On Mon, Jul 8, 2013 at 11:21 PM, Robert Baertsch <rbaertsc(a)ucsc.edu> wrote:
I respectfully disagree, If you want an extensible system, you
always wrap primitive system level calls.
Any tools that opens a file that could be compressed would be affected.
That is a huge number of tools. Do you really want a cottage industry of
tools that have different methods of dealing with compression?
But defining a Python helper function within the Galaxy Python
libraries doesn't achieve that.
Are you talking about patching the OS level POSIX open functions
or something? The tools available in Galaxy are written in a range
of languages including C, Perl, R, etc. Yes, some are in Python,
but of those most are independent of Galaxy and can be used
separately from Galaxy.
Encoding the gzip status in the datatype will create an explosion of
datatypes. Compression is not actually a datatype, it tells you nothing
about the content data that is stored in the file.

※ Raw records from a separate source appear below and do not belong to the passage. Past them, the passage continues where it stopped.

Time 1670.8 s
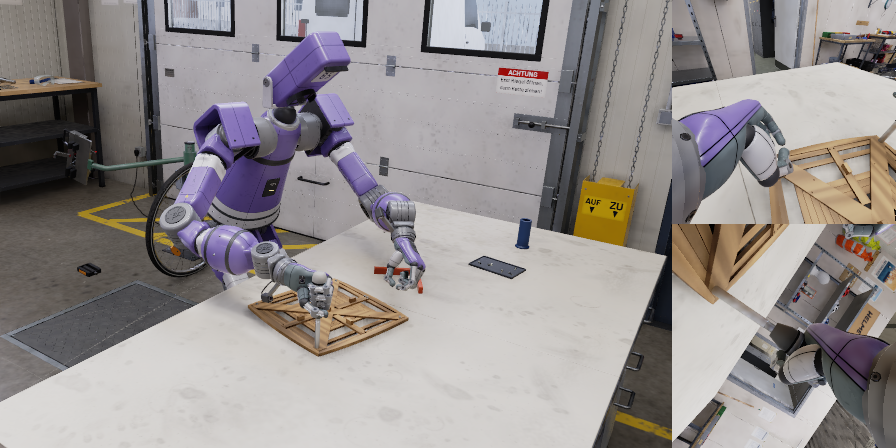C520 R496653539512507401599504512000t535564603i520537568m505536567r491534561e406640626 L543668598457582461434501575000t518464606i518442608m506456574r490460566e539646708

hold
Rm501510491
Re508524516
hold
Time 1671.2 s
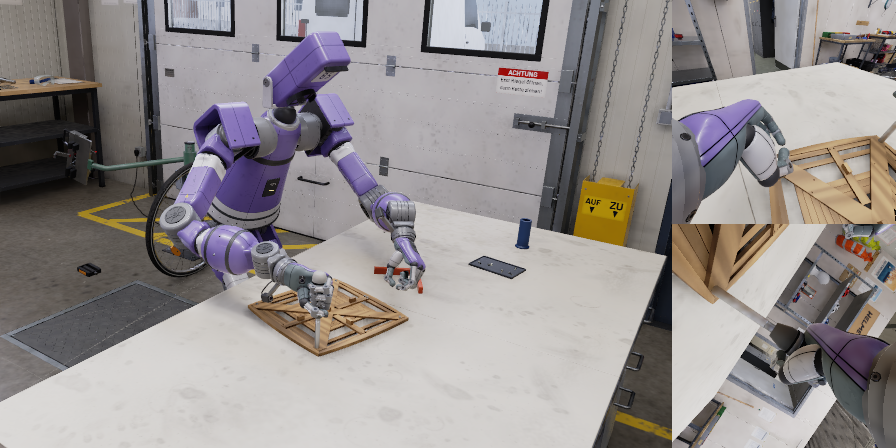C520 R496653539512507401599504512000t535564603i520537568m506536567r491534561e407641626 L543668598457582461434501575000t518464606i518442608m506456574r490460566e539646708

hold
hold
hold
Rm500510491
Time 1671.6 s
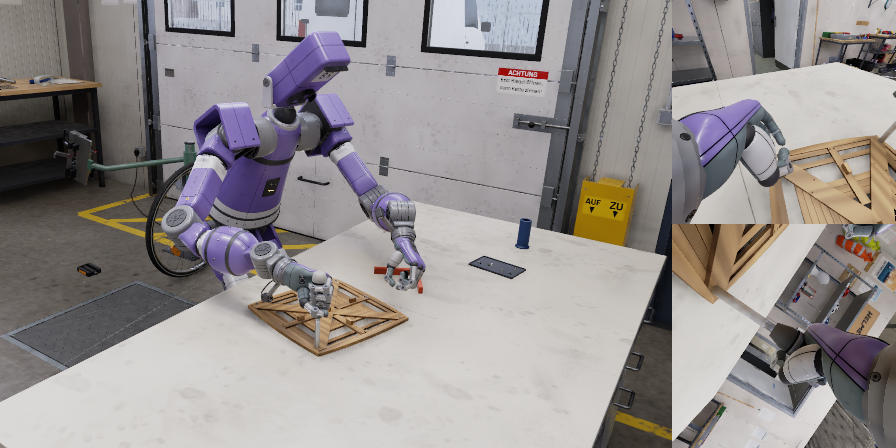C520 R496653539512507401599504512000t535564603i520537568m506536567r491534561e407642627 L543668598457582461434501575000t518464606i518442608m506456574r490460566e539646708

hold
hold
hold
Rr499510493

What we'd previously discussed was a dual system, holding
the file type as now (e.g. FASTA, SAM, GFF3, etc) and any
compression (e.g., None, normal GZIP, BGZF which is a
GZIP variant, BZIP2, etc).
Galaxy tool wrappers currently define input files with a list
of file types - they'd also have to give a list of supported
compression types (defaulting to none). Likewise for any
output files - if they are already compressed the XML for
the tool wrapper would have to tell Galaxy this.
It is up to the galaxy team to provide a standard way to interact
with compressed files.
That is my preference too - although this could be driven by
the Galaxy community rather than the core team? I see
defining new datatypes like 'gzippedfastq' as a stop gap
special case (but a very practical route for now).
My proposed solution, is a very small change that could
be phased in over time. Any tools that uses open would not support
compressed files, but they would not break on uncompressed files.
Do others have an opinion?
Either I don't understand your plan, or it would only help in
a tiny minority of cases.